Philosophers can, and regularly do, go further posing riddles and retaining old language-games. They do so by proposing new ways of talking about current forms of life, demonstrating the possibility of imagining alternative ones, showing us that what we have now is just one option among many other possible options, and defamiliarising us with the present in hopes of a better future. Specifically, the kind of philosophy I am talking about is one that is irreducibly social and historically conscious, the type of philosophy that, as one example, the late-Foucault was nested in.
The same can be said about the ‘does God exist?’ debate. It is a bad question because “God is not known, he is not understood, he is used—sometimes as meat-purveyor, sometimes as moral support, sometimes as friend, sometime as an object of love. If he proves himself useful, the religious consciousness can ask no more than that. Does God really exist? How does he exist? What is he? are so many irrelevant questions. Not God, but life, more life, a larger, richer, more satisfying life, is, in the last analysis, the end of religion”. (James Henry Leuba, p.398)

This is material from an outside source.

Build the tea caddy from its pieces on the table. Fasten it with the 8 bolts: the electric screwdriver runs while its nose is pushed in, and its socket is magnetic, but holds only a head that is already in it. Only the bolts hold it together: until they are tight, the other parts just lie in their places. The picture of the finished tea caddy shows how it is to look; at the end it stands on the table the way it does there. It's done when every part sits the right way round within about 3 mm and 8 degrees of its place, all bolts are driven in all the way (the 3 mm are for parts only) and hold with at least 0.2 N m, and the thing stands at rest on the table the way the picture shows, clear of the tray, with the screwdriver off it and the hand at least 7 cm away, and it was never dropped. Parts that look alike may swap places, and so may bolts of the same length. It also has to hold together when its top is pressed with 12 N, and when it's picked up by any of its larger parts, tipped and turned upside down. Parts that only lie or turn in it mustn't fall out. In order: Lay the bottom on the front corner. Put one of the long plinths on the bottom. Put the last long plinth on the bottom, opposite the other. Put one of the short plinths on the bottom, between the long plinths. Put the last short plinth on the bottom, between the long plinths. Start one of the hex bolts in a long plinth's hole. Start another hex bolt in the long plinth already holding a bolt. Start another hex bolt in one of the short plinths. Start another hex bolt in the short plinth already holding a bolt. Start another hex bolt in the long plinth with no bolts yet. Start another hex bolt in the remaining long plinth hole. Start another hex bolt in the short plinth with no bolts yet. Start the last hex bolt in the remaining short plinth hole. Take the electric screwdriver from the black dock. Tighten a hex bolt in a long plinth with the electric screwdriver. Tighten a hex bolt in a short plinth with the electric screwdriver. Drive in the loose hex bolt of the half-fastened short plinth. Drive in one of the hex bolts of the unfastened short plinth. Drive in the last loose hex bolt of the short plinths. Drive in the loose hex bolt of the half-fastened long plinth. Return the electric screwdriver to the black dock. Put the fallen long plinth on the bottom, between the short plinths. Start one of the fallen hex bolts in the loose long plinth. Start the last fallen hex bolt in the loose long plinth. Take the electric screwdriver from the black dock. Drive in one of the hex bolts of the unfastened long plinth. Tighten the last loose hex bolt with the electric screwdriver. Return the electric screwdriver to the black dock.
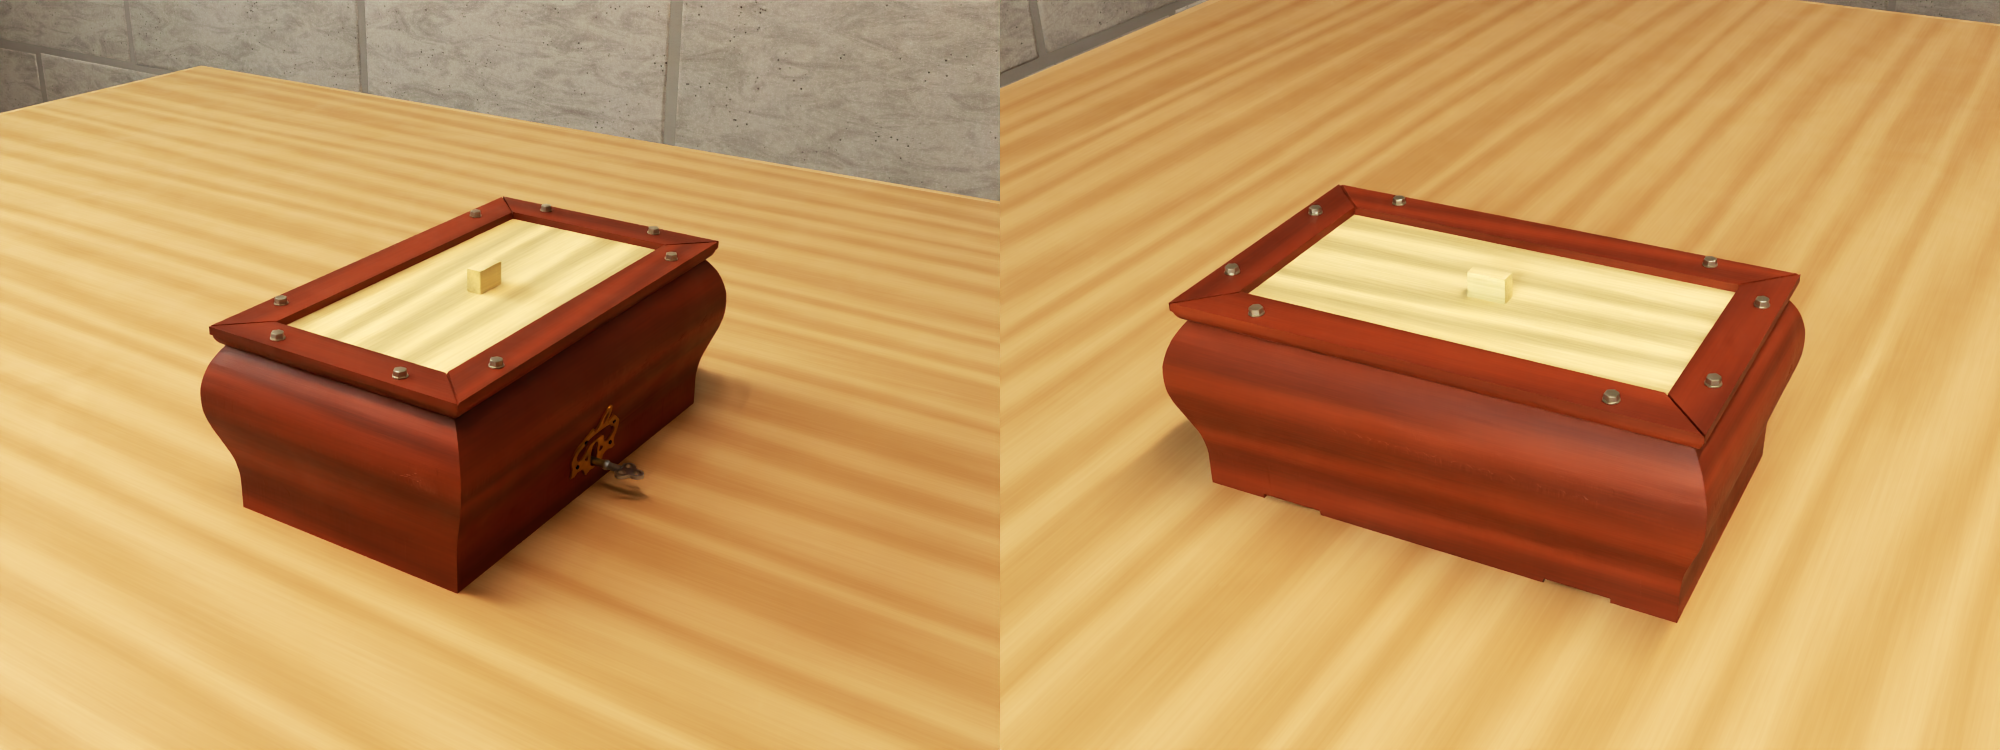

To add: the sex-based gender theory lacks explanatory virtue in being unable to explain the phenomenon of gender dysphoria, such as when a biological male is distressed for being unable to grow a beard. It is likewise unable to explain the existence of transgender people (who are by now empirically well-documented) in which sex and gender do not match, other than to claim a conspiracy that thousands of adult humans across cultures and time are lying, or are confused despite their adamant convictions. (I am not implying a mind-body dualism by invoking the concept of ‘dysphoria’; all senses of ‘self’ bottom out in a socially constructed category).